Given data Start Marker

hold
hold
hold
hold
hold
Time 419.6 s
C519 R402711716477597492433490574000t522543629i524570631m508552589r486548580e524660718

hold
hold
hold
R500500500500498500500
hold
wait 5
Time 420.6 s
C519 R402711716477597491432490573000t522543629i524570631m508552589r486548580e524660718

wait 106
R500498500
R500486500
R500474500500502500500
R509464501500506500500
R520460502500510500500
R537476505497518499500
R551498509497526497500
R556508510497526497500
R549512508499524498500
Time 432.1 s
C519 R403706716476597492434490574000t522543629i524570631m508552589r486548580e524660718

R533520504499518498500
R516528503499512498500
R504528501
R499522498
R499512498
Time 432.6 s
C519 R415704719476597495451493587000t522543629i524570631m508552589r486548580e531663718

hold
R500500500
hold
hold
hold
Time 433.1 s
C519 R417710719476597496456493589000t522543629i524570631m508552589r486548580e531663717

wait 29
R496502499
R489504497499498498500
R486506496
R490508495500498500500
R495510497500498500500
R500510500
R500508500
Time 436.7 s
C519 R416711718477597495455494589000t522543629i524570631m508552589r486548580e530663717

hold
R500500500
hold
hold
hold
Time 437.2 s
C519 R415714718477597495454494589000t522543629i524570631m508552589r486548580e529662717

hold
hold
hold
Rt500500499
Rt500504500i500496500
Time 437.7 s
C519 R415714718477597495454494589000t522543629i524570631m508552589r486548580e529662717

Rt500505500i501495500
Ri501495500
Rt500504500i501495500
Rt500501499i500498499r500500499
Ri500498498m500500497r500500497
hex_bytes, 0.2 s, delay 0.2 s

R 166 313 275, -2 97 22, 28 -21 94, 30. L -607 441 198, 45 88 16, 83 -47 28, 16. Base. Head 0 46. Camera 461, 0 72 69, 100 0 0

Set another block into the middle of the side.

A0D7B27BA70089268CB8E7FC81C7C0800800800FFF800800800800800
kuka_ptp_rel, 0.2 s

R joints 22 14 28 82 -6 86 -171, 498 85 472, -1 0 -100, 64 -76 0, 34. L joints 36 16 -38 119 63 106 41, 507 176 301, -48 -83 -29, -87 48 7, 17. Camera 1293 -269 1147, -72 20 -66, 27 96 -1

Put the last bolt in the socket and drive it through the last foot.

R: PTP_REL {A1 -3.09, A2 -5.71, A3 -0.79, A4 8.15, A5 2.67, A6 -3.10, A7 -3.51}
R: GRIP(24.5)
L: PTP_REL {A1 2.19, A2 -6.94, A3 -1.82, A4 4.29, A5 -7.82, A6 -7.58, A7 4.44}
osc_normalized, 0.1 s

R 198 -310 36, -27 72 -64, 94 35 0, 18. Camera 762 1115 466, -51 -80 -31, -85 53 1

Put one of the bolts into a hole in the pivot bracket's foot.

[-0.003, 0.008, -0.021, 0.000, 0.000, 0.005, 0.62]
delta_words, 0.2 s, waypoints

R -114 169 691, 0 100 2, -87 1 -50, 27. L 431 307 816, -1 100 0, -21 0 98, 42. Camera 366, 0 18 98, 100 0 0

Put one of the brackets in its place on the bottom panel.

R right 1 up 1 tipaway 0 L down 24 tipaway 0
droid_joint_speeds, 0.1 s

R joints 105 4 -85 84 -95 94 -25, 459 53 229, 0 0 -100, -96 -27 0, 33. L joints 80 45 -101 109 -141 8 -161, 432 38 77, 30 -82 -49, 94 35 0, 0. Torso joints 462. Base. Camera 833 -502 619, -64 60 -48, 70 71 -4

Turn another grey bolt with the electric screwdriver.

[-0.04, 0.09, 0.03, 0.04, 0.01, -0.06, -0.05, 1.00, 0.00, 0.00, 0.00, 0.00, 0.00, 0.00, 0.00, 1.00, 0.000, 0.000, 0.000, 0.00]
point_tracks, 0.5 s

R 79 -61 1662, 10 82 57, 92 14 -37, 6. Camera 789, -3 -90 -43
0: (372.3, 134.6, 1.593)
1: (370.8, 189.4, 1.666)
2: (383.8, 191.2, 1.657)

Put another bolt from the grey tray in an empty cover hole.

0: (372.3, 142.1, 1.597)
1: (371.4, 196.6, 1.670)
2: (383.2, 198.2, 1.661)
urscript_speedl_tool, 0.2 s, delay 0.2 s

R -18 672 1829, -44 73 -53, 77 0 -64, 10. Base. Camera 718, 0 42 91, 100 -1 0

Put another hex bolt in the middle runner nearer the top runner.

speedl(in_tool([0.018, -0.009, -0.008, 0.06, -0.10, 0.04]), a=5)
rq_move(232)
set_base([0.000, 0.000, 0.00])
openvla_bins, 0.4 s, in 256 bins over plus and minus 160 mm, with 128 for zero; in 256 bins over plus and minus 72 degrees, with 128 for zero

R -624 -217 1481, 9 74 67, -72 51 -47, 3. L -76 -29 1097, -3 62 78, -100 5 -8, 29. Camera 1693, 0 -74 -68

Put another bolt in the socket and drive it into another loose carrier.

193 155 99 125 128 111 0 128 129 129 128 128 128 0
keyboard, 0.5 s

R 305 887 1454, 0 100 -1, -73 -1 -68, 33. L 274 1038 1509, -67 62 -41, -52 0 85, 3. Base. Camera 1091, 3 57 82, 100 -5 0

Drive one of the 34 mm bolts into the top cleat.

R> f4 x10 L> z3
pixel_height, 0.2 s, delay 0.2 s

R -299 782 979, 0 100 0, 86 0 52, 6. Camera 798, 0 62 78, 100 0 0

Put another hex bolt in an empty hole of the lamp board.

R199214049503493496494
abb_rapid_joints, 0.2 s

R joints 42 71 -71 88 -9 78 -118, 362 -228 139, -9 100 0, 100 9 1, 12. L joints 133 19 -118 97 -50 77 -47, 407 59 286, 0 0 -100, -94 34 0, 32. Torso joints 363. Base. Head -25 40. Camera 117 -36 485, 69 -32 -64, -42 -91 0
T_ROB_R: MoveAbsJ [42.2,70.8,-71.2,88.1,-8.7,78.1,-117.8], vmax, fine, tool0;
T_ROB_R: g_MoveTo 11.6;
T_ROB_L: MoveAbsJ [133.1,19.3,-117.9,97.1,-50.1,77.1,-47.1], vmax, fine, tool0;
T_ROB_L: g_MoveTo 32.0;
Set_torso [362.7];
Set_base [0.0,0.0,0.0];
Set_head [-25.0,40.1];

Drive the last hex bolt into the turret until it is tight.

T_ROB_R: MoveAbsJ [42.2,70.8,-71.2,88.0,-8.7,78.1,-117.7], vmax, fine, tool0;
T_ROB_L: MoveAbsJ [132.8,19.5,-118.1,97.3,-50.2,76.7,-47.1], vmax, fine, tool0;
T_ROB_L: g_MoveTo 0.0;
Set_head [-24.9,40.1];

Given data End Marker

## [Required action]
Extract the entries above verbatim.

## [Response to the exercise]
hold
hold
hold
hold
hold
Time 419.6 s
C519 R402711716477597492433490574000t522543629i524570631m508552589r486548580e524660718

hold
hold
hold
R500500500500498500500
hold
wait 5
Time 420.6 s
C519 R402711716477597491432490573000t522543629i524570631m508552589r486548580e524660718

wait 106
R500498500
R500486500
R500474500500502500500
R509464501500506500500
R520460502500510500500
R537476505497518499500
R551498509497526497500
R556508510497526497500
R549512508499524498500
Time 432.1 s
C519 R403706716476597492434490574000t522543629i524570631m508552589r486548580e524660718

R533520504499518498500
R516528503499512498500
R504528501
R499522498
R499512498
Time 432.6 s
C519 R415704719476597495451493587000t522543629i524570631m508552589r486548580e531663718

hold
R500500500
hold
hold
hold
Time 433.1 s
C519 R417710719476597496456493589000t522543629i524570631m508552589r486548580e531663717

wait 29
R496502499
R489504497499498498500
R486506496
R490508495500498500500
R495510497500498500500
R500510500
R500508500
Time 436.7 s
C519 R416711718477597495455494589000t522543629i524570631m508552589r486548580e530663717

hold
R500500500
hold
hold
hold
Time 437.2 s
C519 R415714718477597495454494589000t522543629i524570631m508552589r486548580e529662717

hold
hold
hold
Rt500500499
Rt500504500i500496500
Time 437.7 s
C519 R415714718477597495454494589000t522543629i524570631m508552589r486548580e529662717

Rt500505500i501495500
Ri501495500
Rt500504500i501495500
Rt500501499i500498499r500500499
Ri500498498m500500497r500500497
hex_bytes, 0.2 s, delay 0.2 s

R 166 313 275, -2 97 22, 28 -21 94, 30. L -607 441 198, 45 88 16, 83 -47 28, 16. Base. Head 0 46. Camera 461, 0 72 69, 100 0 0

Set another block into the middle of the side.

A0D7B27BA70089268CB8E7FC81C7C0800800800FFF800800800800800
kuka_ptp_rel, 0.2 s

R joints 22 14 28 82 -6 86 -171, 498 85 472, -1 0 -100, 64 -76 0, 34. L joints 36 16 -38 119 63 106 41, 507 176 301, -48 -83 -29, -87 48 7, 17. Camera 1293 -269 1147, -72 20 -66, 27 96 -1

Put the last bolt in the socket and drive it through the last foot.

R: PTP_REL {A1 -3.09, A2 -5.71, A3 -0.79, A4 8.15, A5 2.67, A6 -3.10, A7 -3.51}
R: GRIP(24.5)
L: PTP_REL {A1 2.19, A2 -6.94, A3 -1.82, A4 4.29, A5 -7.82, A6 -7.58, A7 4.44}
osc_normalized, 0.1 s

R 198 -310 36, -27 72 -64, 94 35 0, 18. Camera 762 1115 466, -51 -80 -31, -85 53 1

Put one of the bolts into a hole in the pivot bracket's foot.

[-0.003, 0.008, -0.021, 0.000, 0.000, 0.005, 0.62]
delta_words, 0.2 s, waypoints

R -114 169 691, 0 100 2, -87 1 -50, 27. L 431 307 816, -1 100 0, -21 0 98, 42. Camera 366, 0 18 98, 100 0 0

Put one of the brackets in its place on the bottom panel.

R right 1 up 1 tipaway 0 L down 24 tipaway 0
droid_joint_speeds, 0.1 s

R joints 105 4 -85 84 -95 94 -25, 459 53 229, 0 0 -100, -96 -27 0, 33. L joints 80 45 -101 109 -141 8 -161, 432 38 77, 30 -82 -49, 94 35 0, 0. Torso joints 462. Base. Camera 833 -502 619, -64 60 -48, 70 71 -4

Turn another grey bolt with the electric screwdriver.

[-0.04, 0.09, 0.03, 0.04, 0.01, -0.06, -0.05, 1.00, 0.00, 0.00, 0.00, 0.00, 0.00, 0.00, 0.00, 1.00, 0.000, 0.000, 0.000, 0.00]
point_tracks, 0.5 s

R 79 -61 1662, 10 82 57, 92 14 -37, 6. Camera 789, -3 -90 -43
0: (372.3, 134.6, 1.593)
1: (370.8, 189.4, 1.666)
2: (383.8, 191.2, 1.657)

Put another bolt from the grey tray in an empty cover hole.

0: (372.3, 142.1, 1.597)
1: (371.4, 196.6, 1.670)
2: (383.2, 198.2, 1.661)
urscript_speedl_tool, 0.2 s, delay 0.2 s

R -18 672 1829, -44 73 -53, 77 0 -64, 10. Base. Camera 718, 0 42 91, 100 -1 0

Put another hex bolt in the middle runner nearer the top runner.

speedl(in_tool([0.018, -0.009, -0.008, 0.06, -0.10, 0.04]), a=5)
rq_move(232)
set_base([0.000, 0.000, 0.00])
openvla_bins, 0.4 s, in 256 bins over plus and minus 160 mm, with 128 for zero; in 256 bins over plus and minus 72 degrees, with 128 for zero

R -624 -217 1481, 9 74 67, -72 51 -47, 3. L -76 -29 1097, -3 62 78, -100 5 -8, 29. Camera 1693, 0 -74 -68

Put another bolt in the socket and drive it into another loose carrier.

193 155 99 125 128 111 0 128 129 129 128 128 128 0
keyboard, 0.5 s

R 305 887 1454, 0 100 -1, -73 -1 -68, 33. L 274 1038 1509, -67 62 -41, -52 0 85, 3. Base. Camera 1091, 3 57 82, 100 -5 0

Drive one of the 34 mm bolts into the top cleat.

R> f4 x10 L> z3
pixel_height, 0.2 s, delay 0.2 s

R -299 782 979, 0 100 0, 86 0 52, 6. Camera 798, 0 62 78, 100 0 0

Put another hex bolt in an empty hole of the lamp board.

R199214049503493496494
abb_rapid_joints, 0.2 s

R joints 42 71 -71 88 -9 78 -118, 362 -228 139, -9 100 0, 100 9 1, 12. L joints 133 19 -118 97 -50 77 -47, 407 59 286, 0 0 -100, -94 34 0, 32. Torso joints 363. Base. Head -25 40. Camera 117 -36 485, 69 -32 -64, -42 -91 0
T_ROB_R: MoveAbsJ [42.2,70.8,-71.2,88.1,-8.7,78.1,-117.8], vmax, fine, tool0;
T_ROB_R: g_MoveTo 11.6;
T_ROB_L: MoveAbsJ [133.1,19.3,-117.9,97.1,-50.1,77.1,-47.1], vmax, fine, tool0;
T_ROB_L: g_MoveTo 32.0;
Set_torso [362.7];
Set_base [0.0,0.0,0.0];
Set_head [-25.0,40.1];

Drive the last hex bolt into the turret until it is tight.

T_ROB_R: MoveAbsJ [42.2,70.8,-71.2,88.0,-8.7,78.1,-117.7], vmax, fine, tool0;
T_ROB_L: MoveAbsJ [132.8,19.5,-118.1,97.3,-50.2,76.7,-47.1], vmax, fine, tool0;
T_ROB_L: g_MoveTo 0.0;
Set_head [-24.9,40.1];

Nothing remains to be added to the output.